The most important thing in an argument, next to being right, is to leave an escape hatch for your opponent, so that he can gracefully swing over to your side without too much apparent loss of face.  — Sydney J. Harris, Field Newspaper Syndicate.

Any argument has two sides, and they’re usually married to each other. — source unknown


The old stage

Two men who lived in a small village got into a terrible dispute that they could not resolve. So they decided to talk to the town sage. The first man went to the sage’s home and told his version of what happened. When he finished, the sage said, “You’re absolutely right.” The next night, the second man called on the sage and told his side of the story.

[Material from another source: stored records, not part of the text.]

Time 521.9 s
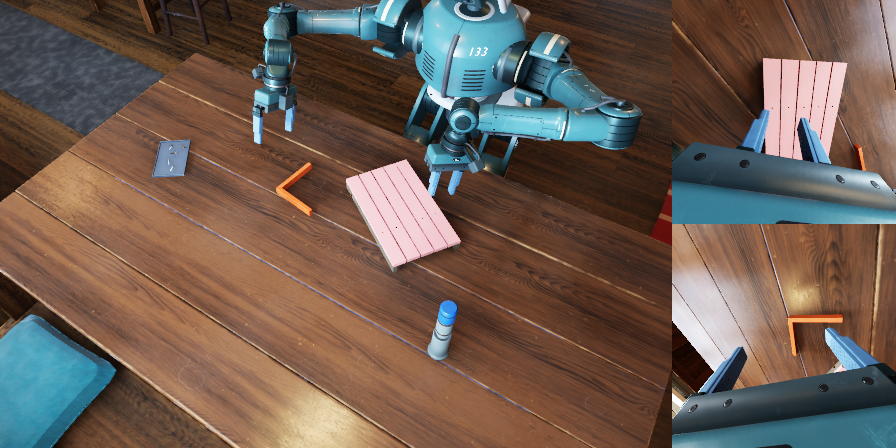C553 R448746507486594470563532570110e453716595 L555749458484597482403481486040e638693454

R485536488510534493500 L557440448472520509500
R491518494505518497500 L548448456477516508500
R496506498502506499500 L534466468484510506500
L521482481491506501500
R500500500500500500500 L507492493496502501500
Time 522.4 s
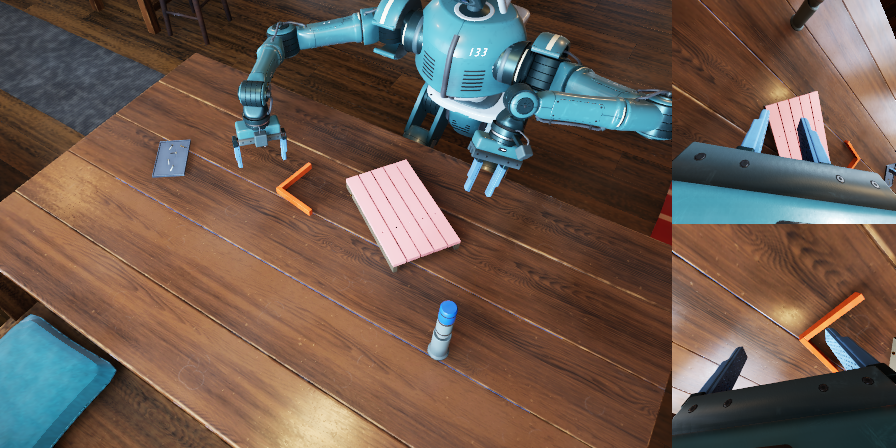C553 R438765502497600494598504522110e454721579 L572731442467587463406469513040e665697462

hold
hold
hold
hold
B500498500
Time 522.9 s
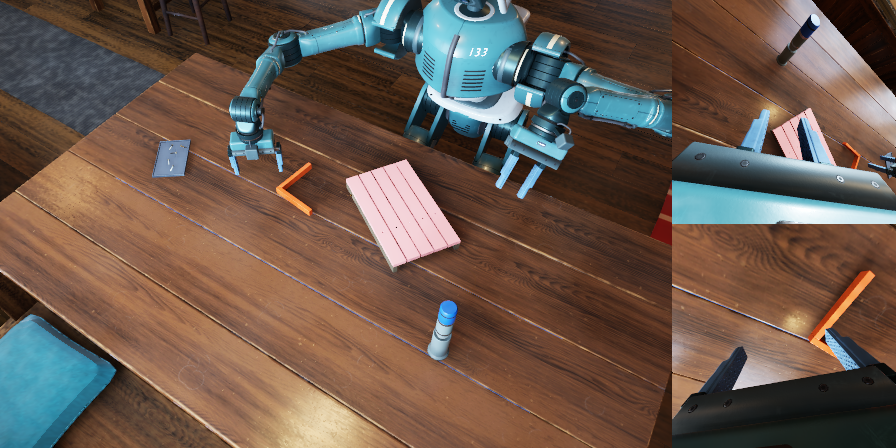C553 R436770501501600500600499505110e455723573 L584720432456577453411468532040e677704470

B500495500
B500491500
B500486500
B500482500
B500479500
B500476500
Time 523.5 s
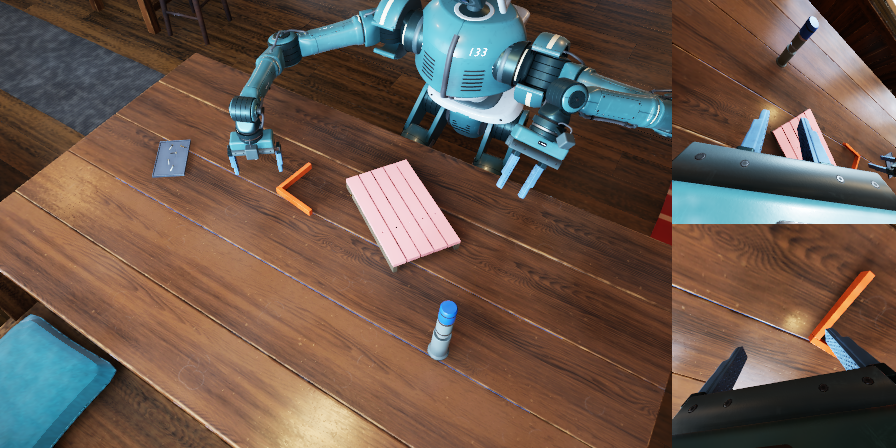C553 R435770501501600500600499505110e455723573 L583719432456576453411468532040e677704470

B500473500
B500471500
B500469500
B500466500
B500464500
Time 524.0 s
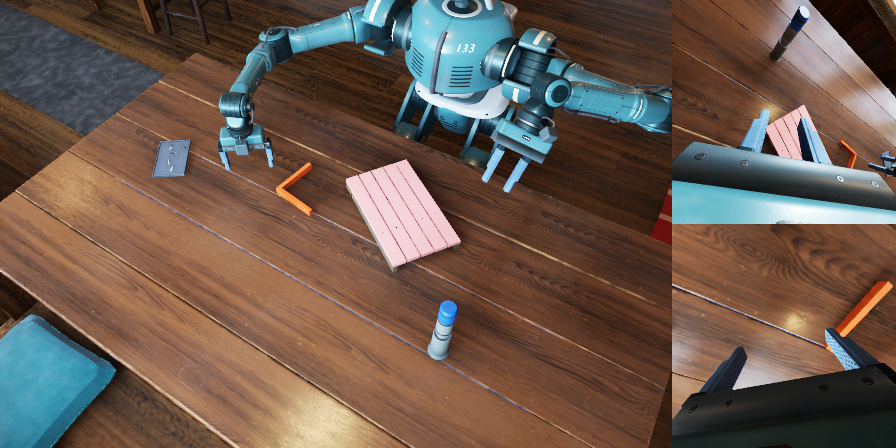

The sage responded, “You’re absolutely right.” Afterward, the sage’s wife scolded her husband. “Those men told you two different stories and you told them they were absolutely right. That’s impossible — they can’t both be absolutely right.” The sage turned to his wife and said, “You’re absolutely right.”


Two people and a fence

Once upon a time there were two people, each standing on opposite sides of a tall fence made of wood. They can’t see each other, nor really anything of what’s on the other side.

One decides he wants the fence down so he can what’s over there. So he begins to push the fence over.

Now on the opposite side, the other person thought that the fence offered at least a semblance of protection. When he sees the fence falling over on him, he starts to push back with all his might to save the fence from falling.

Now, who will win? Normally, one would expect that supposing both had equal strength, then the one with the most endurance or sheer will power would be the victor.

And if they are not? Wouldn’t the weaker ask for help from someone else on their side?

If a person helps, do they know what is going on? They may just be passing by and are helping so as the one doesn’t get hurt. No matter which way the fence falls, it is going to hurt someone and possibly crush whatever else they can not see.